For the plaintiff it was pointed out that the plaintiff in para. 5 of the amended reply to the statement of defence sufficiently pleaded that the loss of its cargo was timeously reported to the defendant.
In the course of his judgment, the learned trial Judge held that the report contemplated in exhibits 1. 1A 2 and 2A may be oral or in writing. He stated inter alia as follows:
“A close study of exhibits 1.1A 2 and 2A show that claim if any must be reported to the insurer within 21 days of discharge from the carrying vessel. They do not state whether the report should be oral or in writing Oxford Advanced Learner’s Dictionary defines report as spoken or written account of. I therefore hold that the report contemplated in exhibit 1.1A 2 and 2A may be oral or in writing.”
It is the conclusion that the report envisage in exhibits 1. 1A 2 and 2A may be oral or in writing that has come under attack by the defendant. It was contended by the defendant that the issue of oral report was not pleaded by the plaintiff. Surely, there is a flaw in this contention of counsel for the defendant. It overtook paragraph 5 of the amended reply to the statement of defence which reads thus:
“5. That the plaintiff informed the defendant immediately the incident occurred more especially that the defendant advised the plaintiff to inform and get confirmation with documents from the NNSL Nigerian Ports PIc. and the surveyors. All these the plaintiff did within time. Plaintiff shall lead evidence to prove this matter.”
There is clearly no merit in the defendant’s contention. As I have already stated earlier on in this judgment, there are concurrent findings by the trial court and the Court of Appeal that the claim was reported to the defendant within 21 days of the discharge of the cargo from the carrying vessel. As the evidence clearly shows the report was made to the defendant through its Assistant claims manager by PW1. This evidence was unchallenged and uncontradicted. The law in this regard is settled. Where evidence given by a party to any proceedings was not challenged by the opposite party who had opportunity to do so, the court of trial has a duty to act on the unchallenged evidence before it. In the instant case, it was open to the trial Judge to act on the unchallenged and uncontradicted evidence that the plaintiff reported its loss to the defendant within 21 days as provided by their contract and accept it as a true version of the case the plaintiff sought to support. See lriri v. Erhurhobara (1991) 2 NWLR (Pt.173) 252 at 262; American Cyanamid Co. v. Vitality Pharm Ltd. (1991) 2 NWLR (Pt.71) 15.

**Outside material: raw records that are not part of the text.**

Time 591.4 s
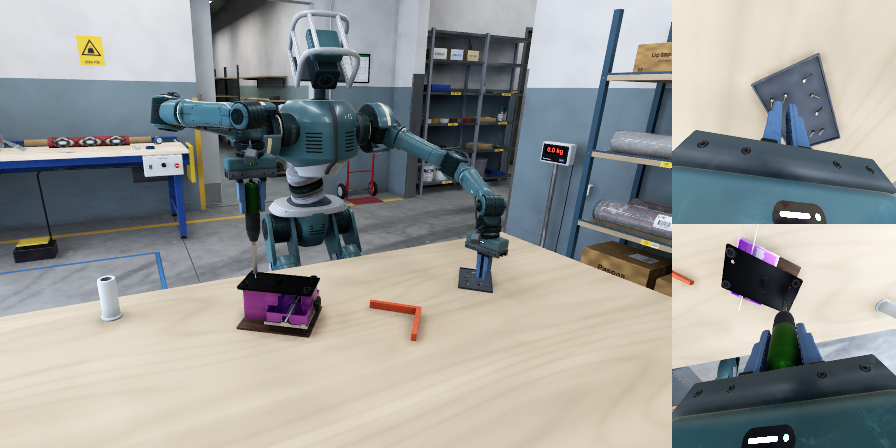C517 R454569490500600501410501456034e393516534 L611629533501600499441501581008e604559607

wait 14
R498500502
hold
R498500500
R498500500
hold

As I have already indicated, the court below accepted the finding of the trial court that the loss was reported to the defendant within the 21 days stipulated in the contract. This court has held times without number that it will not disturb concurrent findings by the two court below unless they are shown to the perverse:- see Aja v. Okoro (1991) 7 NWLR (Pt.203) 260, Onamade v. ACB Ltd. (1997) NWLR (Pt.480) 123. In the instant case the concurrent findings of the two courts below cannot be faulted and this court has no reason to interfere with them.
For the foregoing reasons this appeal must fail. Accordingly, I dismiss it and affirm the decision of the High Court and the Court of Appeal. The plaintiff is entitled to costs of N10,000.00 against the defendant.